Accesso alle professioni: è previsto il libero accesso alle professioni, senza vincoli di numero (fuorché per le professioni caratterizzate dall'esercizio di funzioni pubbliche o dall'esistenza di uno specifico interesse generale, come nel caso dei notai). 

Vincoli territoriali: per agevolare la concorrenza, il Governo intende abolire qualsiasi vincolo territoriale riguardante l’esercizio delle professioni. Gli utenti dovrebbero avere la possibilità di rivolgersi facilmente anche a professionisti che operano su “piazze” diverse.

Pubblicità: per agevolare la libera concorrenza, decade il divieto per i professionisti di pubblicizzare la propria attività professionale per quel che riguarda i costi, le specializzazioni e i servizi offerti. 

Tariffe: viene abolito l’obbligo per i professionisti di applicare tariffe minime. Per le “parcelle” rimane invece un limite massimo sul quale il cliente deve essere preventivamente informato.

Trasformazione in associazioni: il Governo mira a ridurre il numero degli ordini, degli albi e dei collegi professionali. Un’altra novità significativa è la possibilità che gli stessi ordini si trasformino in associazioni professionali di natura privatistica, assoggettate comunque al controllo pubblico. 

Obbligo di assicurazione: il Governo chiederà al Parlamento una delega per legiferare su alcuni aspetti della vita lavorativa dei professionisti.

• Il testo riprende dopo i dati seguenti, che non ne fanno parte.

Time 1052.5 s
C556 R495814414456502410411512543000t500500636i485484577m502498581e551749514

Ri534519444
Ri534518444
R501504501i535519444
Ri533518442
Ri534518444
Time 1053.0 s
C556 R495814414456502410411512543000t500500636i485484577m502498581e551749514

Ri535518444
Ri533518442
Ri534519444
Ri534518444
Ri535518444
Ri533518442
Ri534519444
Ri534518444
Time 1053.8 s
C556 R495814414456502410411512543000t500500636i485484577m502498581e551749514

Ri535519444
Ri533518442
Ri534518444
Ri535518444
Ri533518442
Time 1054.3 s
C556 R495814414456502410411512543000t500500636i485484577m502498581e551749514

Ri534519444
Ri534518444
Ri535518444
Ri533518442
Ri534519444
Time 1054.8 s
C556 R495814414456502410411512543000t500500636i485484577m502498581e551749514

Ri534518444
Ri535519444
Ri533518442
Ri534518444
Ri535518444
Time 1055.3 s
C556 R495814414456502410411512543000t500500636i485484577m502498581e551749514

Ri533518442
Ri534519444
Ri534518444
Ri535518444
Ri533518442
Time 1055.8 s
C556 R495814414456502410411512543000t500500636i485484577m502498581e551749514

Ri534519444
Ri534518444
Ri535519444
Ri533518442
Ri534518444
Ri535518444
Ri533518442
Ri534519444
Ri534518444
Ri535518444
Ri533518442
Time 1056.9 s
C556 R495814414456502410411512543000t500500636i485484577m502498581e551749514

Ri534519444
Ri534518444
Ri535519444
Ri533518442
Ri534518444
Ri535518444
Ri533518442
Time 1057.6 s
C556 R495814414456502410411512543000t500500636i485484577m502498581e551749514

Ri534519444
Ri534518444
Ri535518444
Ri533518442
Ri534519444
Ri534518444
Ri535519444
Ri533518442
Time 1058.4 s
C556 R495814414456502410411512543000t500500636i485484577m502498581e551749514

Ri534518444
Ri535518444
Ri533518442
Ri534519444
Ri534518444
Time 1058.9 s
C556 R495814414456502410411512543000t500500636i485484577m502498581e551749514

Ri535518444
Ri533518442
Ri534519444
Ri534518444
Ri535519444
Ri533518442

Tra le misure previste, l'obbligo di sottoscrivere un'assicurazione contro la responsabilità civile, per gli eventuali danni all'utente 

Tirocinio: il Governo chiederà al Parlamento una delega per legiferare sui tirocini professionali. Si prevede una sensibile riduzione del periodo di praticantato, con un limite massimo di 12 mesi.

Esame di Stato: il Governo intende attuare la riforma dell’esame di Stato per l’accesso alle professioni, coordinandola con le disposizioni riguardanti l’istruzione superiore e universitaria, e la normativa comunitaria. Per conoscere il contenuto delle nuove misure, bisognerà però attendere che il Governo metta a punto i dettagli tecnici contenuti in una legge-delega.